Galaxies are key elements of the universe. They probe cosmology, they control our existence. The broad lines of their formation and evolution are clear. Beginning as infinitesimal density fluctuations, in the early universe, leaving the observed relic pattern of temperature fluctuations on the last scattering surface of the CMB, galaxy halos grew via gravitational instability of cold weakly interacting dark matter, within which baryons dissipated and cooled into the observed galaxies. We are piecing together the missing steps, that involve assembly of massive halos from a hierarchy of merging subhalos.Memory remains in massive halos of the substructure forged by gravity: this has been one of the major revelations to come from computer simulations of structure formation in the expanding universe.

A major advance in demonstrating that galaxies formed via gravitational instability in the early universe came with the discovery of fine-scale angular fluctuations in the CMB. These were predicted as essential relics if galaxies had indeed formed by the conjectured instability. Prior to their discovery, one had no idea of the initial conditions for seeding structure formation. Thermal fluctuations in standard cosmology were known to be too small.
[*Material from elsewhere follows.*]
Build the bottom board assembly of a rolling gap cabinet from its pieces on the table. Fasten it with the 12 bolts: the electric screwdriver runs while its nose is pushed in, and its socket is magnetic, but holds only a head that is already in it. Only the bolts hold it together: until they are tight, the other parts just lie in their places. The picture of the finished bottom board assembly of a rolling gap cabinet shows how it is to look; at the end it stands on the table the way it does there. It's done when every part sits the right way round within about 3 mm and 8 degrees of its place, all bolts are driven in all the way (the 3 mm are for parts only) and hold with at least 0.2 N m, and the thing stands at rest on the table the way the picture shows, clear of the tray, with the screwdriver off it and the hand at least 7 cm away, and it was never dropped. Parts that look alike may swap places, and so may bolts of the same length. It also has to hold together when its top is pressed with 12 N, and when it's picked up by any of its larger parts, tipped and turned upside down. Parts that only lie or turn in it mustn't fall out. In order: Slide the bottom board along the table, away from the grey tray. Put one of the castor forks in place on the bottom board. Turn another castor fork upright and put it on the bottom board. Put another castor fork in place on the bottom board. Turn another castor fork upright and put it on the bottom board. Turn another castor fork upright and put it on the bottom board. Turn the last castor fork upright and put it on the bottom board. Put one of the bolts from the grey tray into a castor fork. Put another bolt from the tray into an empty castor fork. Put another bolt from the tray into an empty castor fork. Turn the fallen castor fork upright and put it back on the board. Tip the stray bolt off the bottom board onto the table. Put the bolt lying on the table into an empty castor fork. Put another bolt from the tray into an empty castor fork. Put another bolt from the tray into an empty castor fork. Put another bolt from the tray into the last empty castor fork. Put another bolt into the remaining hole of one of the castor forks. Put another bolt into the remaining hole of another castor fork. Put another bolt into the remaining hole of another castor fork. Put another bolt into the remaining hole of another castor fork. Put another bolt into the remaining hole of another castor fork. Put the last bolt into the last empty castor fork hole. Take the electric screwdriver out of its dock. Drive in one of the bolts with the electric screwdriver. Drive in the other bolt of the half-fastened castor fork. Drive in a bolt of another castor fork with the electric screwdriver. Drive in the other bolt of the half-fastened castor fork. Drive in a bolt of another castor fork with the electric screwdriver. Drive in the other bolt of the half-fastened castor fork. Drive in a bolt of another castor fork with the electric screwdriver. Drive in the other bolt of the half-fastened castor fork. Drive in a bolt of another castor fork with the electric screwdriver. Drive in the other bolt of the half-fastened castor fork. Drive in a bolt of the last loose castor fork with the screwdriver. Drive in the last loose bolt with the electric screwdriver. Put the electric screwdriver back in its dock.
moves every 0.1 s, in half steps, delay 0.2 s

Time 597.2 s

Observations provided the seeds. The breakthrough came with the COBE satellite in 1990. This provided the proof that temperature fluctuations are present and monitor the existence of large-scale density fluctuations. These had little to do, however, with the search for the precursors of galaxies, other than giving confidence that the latter are present under the assumption of a scale-invariant density fluctuation spectrum as advocated by inflationary cosmology.

The key theoretical insight indeed preceded the data. Inflationary cosmology was developed in the 1980s, and provided for the first time a coherent understanding of the size of the universe, its near-Euclidean geometry, and of the origin of the seed density fluctuations from quantum fluctuations at the Planck epoch. Even inflationary cosmology remains incomplete, since there is still no theory of quantum gravity required in order to connect Planck-scale physics rigorously with the Einstein–Friedmann–Lemaˆıtre cosmology that successfully describes the evolution of the universe. Such a connection is essential in order to understand the nature of the acceleration that couples inflation to the current acceleration of the universe, with an associated decrease in vacuum energy of some 120 orders of magnitude.

Type: Chapter
Information: The Philosophy of Cosmology , pp. 161 - 178

DOI: https://doi.org/10.1017/9781316535783.009 [Opens in a new window]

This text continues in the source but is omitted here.